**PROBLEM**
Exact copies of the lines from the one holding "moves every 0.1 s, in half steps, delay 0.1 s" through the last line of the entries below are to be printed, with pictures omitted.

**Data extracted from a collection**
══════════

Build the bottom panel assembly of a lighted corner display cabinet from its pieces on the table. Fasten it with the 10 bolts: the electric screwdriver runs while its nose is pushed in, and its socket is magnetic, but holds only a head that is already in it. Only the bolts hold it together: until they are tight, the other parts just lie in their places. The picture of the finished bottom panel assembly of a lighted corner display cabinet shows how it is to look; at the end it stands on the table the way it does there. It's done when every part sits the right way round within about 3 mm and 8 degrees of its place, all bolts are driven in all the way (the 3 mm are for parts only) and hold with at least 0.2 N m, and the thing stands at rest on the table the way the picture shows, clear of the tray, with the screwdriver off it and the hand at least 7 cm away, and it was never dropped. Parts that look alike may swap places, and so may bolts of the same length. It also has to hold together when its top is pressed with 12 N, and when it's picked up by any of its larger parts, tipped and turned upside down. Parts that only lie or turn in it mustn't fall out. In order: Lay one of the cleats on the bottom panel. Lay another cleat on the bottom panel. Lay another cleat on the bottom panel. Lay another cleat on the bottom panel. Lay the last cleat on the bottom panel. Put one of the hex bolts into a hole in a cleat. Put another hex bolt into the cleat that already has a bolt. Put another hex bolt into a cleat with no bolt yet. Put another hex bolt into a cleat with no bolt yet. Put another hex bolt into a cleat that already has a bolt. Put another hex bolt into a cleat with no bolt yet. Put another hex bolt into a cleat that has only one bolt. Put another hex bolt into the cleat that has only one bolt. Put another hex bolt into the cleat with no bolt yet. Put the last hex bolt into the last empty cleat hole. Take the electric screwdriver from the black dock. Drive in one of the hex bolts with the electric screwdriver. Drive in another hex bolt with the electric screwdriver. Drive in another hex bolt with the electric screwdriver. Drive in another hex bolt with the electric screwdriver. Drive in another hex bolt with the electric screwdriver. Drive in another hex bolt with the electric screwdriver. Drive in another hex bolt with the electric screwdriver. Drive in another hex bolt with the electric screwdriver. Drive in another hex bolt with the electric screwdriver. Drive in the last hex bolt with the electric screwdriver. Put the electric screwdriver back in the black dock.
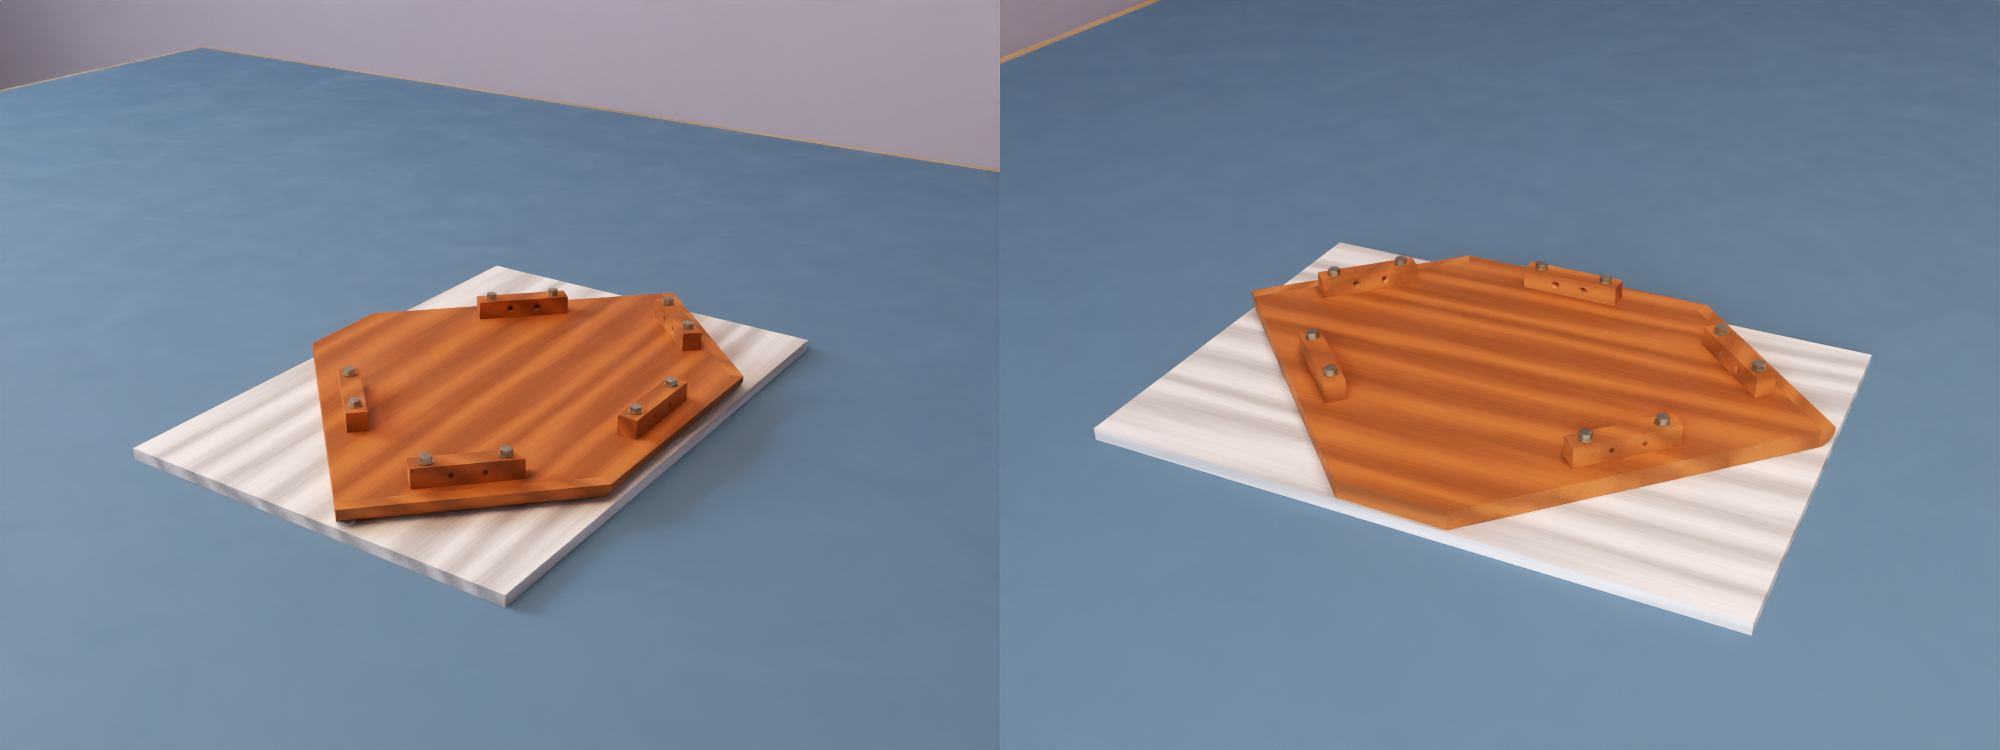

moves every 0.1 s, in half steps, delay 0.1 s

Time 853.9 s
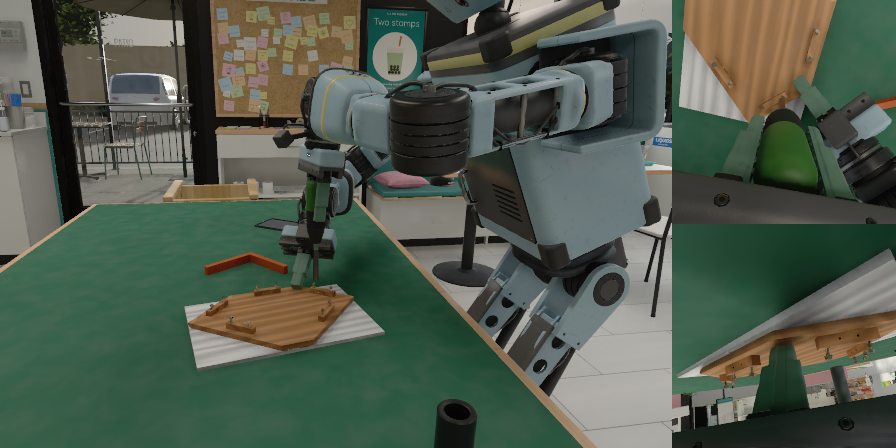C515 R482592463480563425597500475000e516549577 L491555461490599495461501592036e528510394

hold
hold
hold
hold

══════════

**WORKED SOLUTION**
moves every 0.1 s, in half steps, delay 0.1 s

Time 853.9 s
C515 R482592463480563425597500475000e516549577 L491555461490599495461501592036e528510394

hold
hold
hold
hold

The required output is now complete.